LOAD=$(uptime | awk -F'load average:' '{print $2}' | awk '{print $1}' | sed 's/,//')
echo "System load: $LOAD"

DISK_USAGE=$(df /tmp/wsprdaemon 2>/dev/null | tail -1 | awk '{print $5}' | sed 's/%//')
if [ -n "$DISK_USAGE" ]; then
    if [ $DISK_USAGE -lt 80 ]; then
        echo "✓ Disk usage: ${DISK_USAGE}%"
    else
        echo "⚠ Disk usage: ${DISK_USAGE}% (HIGH)"
    fi
fi

# Recent Activity
echo
echo "=== RECENT ACTIVITY (Last 30 minutes) ==="
RECENT_DECODES=$(find /tmp/wsprdaemon/decoding.d -name "*.log" -mmin -30 \
  -exec grep -c "spots decoded" {} \; 2>/dev/null | awk '{sum+=$1} END {print sum+0}')
echo "Successful decodes: $RECENT_DECODES"

RECENT_UPLOADS=$(find /tmp/wsprdaemon/uploads.d -name "*.log" -mmin -30 \
  -exec grep -c "SUCCESS" {} \; 2>/dev/null | awk '{sum+=$1} END {print sum+0}')
echo "Successful uploads: $RECENT_UPLOADS"

# Error Summary
echo
echo "=== ERROR SUMMARY (Last hour) ==="
ERROR_COUNT=$(find /tmp/wsprdaemon -name "*.log" -mmin -60 \
  -exec grep -c "ERROR" {} \; 2>/dev/null | awk '{sum+=$1} END {print sum+0}')
WARNING_COUNT=$(find /tmp/wsprdaemon -name "*.log" -mmin -60 \
  -exec grep -c "WARNING" {} \; 2>/dev/null | awk '{sum+=$1} END {print sum+0}')

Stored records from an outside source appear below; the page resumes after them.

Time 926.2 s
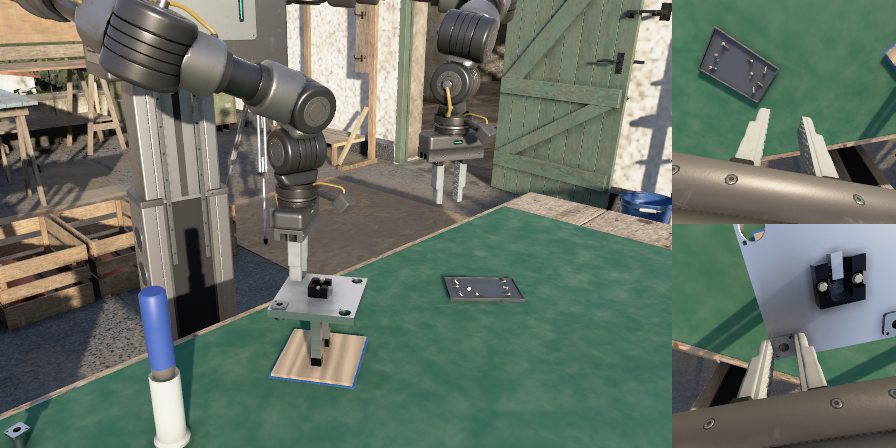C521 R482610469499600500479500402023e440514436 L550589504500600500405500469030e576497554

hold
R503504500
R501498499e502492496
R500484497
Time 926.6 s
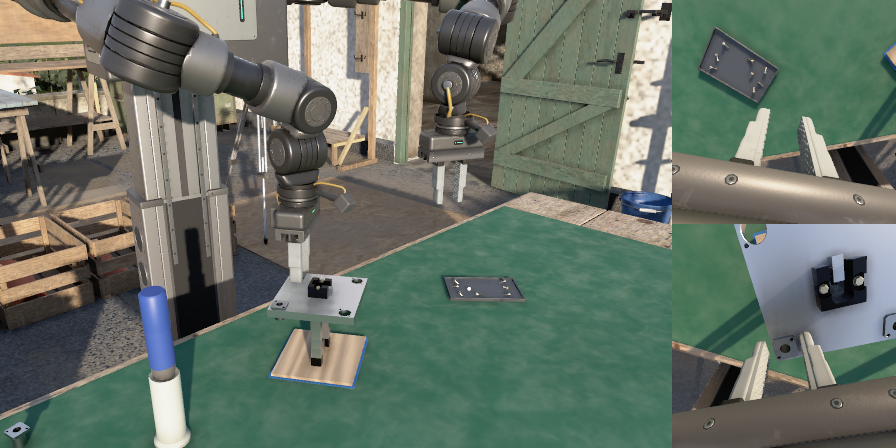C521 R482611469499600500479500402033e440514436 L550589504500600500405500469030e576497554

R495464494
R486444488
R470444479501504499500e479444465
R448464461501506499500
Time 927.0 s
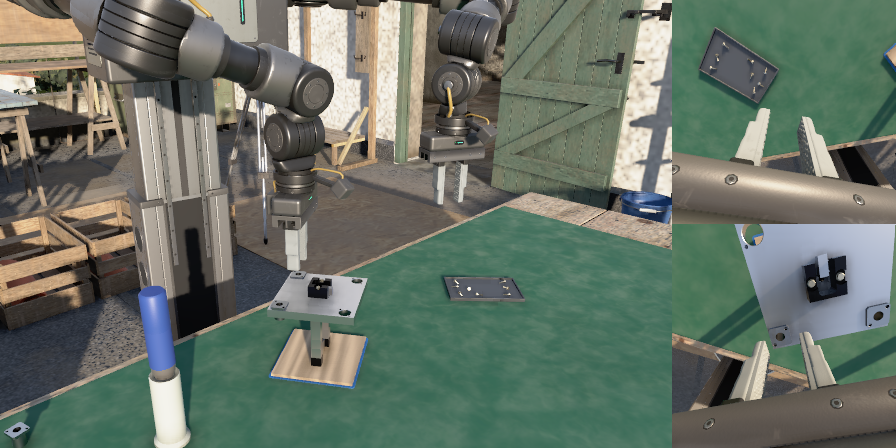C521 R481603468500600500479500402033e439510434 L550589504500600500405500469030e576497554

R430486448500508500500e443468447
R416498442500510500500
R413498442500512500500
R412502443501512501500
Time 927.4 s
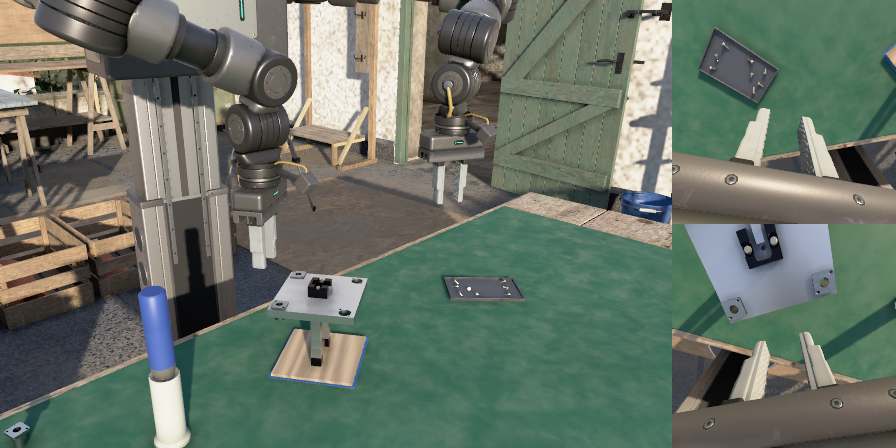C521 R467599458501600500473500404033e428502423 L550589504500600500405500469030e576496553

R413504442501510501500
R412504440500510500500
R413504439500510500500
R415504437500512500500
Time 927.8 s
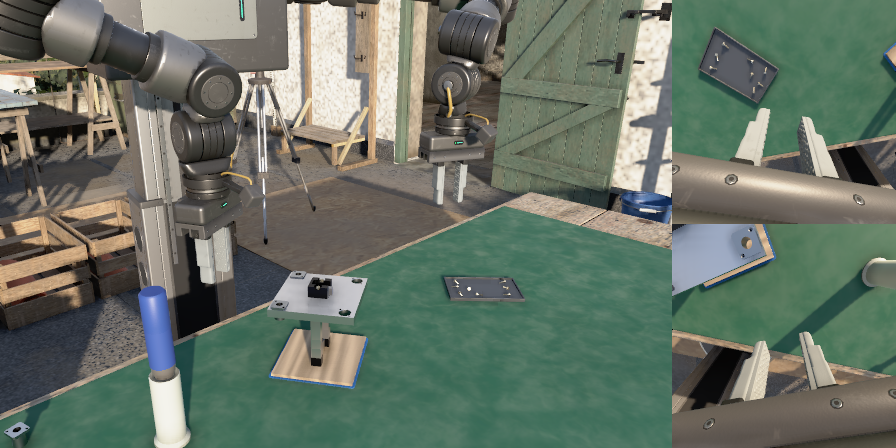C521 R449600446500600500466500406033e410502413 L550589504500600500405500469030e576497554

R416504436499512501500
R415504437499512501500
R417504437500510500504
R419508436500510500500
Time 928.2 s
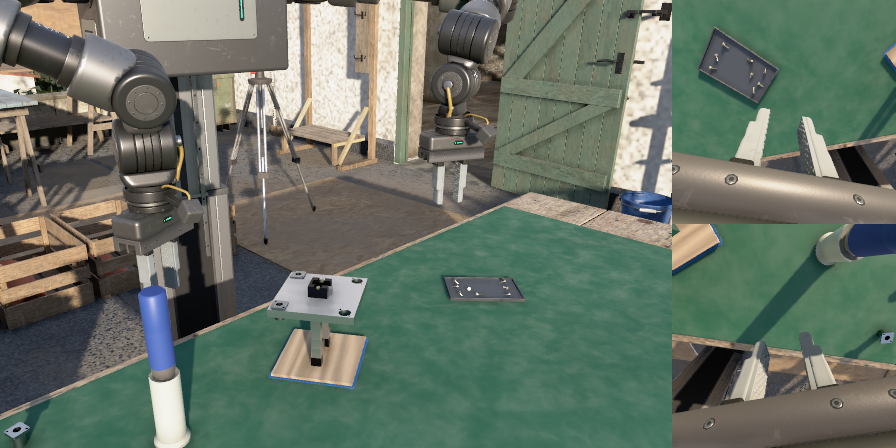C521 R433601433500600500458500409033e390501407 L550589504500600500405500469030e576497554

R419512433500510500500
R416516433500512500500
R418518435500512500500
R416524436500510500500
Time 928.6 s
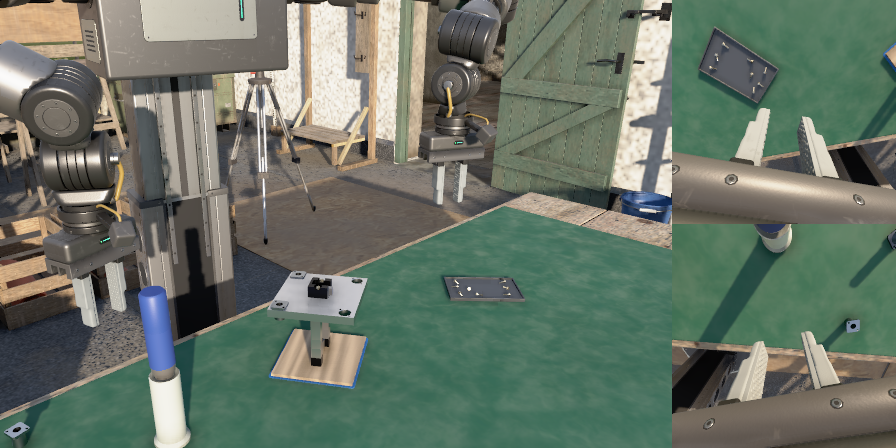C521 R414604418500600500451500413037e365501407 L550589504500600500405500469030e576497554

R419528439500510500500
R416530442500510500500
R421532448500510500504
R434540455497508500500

if [ $ERROR_COUNT -eq 0 ]; then
    echo "✓ Errors: $ERROR_COUNT"
else
    echo "⚠ Errors: $ERROR_COUNT"
fi

if [ $WARNING_COUNT -lt 5 ]; then
    echo "✓ Warnings: $WARNING_COUNT"
else
    echo "⚠ Warnings: $WARNING_COUNT"
fi

echo
echo "==============================================="

External Monitoring Integration

Prometheus Metrics Export

Metrics Collection Script:

#!/bin/bash
# prometheus_exporter.sh - Export WsprDaemon metrics

METRICS_FILE="/tmp/wsprdaemon_metrics.prom"

cat > $METRICS_FILE << EOF
# HELP wsprdaemon_processes_total Number of active WsprDaemon processes
# TYPE wsprdaemon_processes_total gauge
wsprdaemon_processes_total $(pgrep -f wsprdaemon | wc -l)

# HELP wsprdaemon_decodes_total Total successful decodes in last hour
# TYPE wsprdaemon_decodes_total counter
wsprdaemon_decodes_total $(find /tmp/wsprdaemon/decoding.d -name "*.log" -mmin -60 -exec grep -c "spots decoded" {} \; | awk '{sum+=$1} END {print sum+0}')

# HELP wsprdaemon_uploads_total Total successful uploads in last hour
# TYPE wsprdaemon_uploads_total counter
wsprdaemon_uploads_total $(find /tmp/wsprdaemon/uploads.d -name "*.log" -mmin -60 -exec grep -c "SUCCESS" {} \; | awk '{sum+=$1} END {print sum+0}')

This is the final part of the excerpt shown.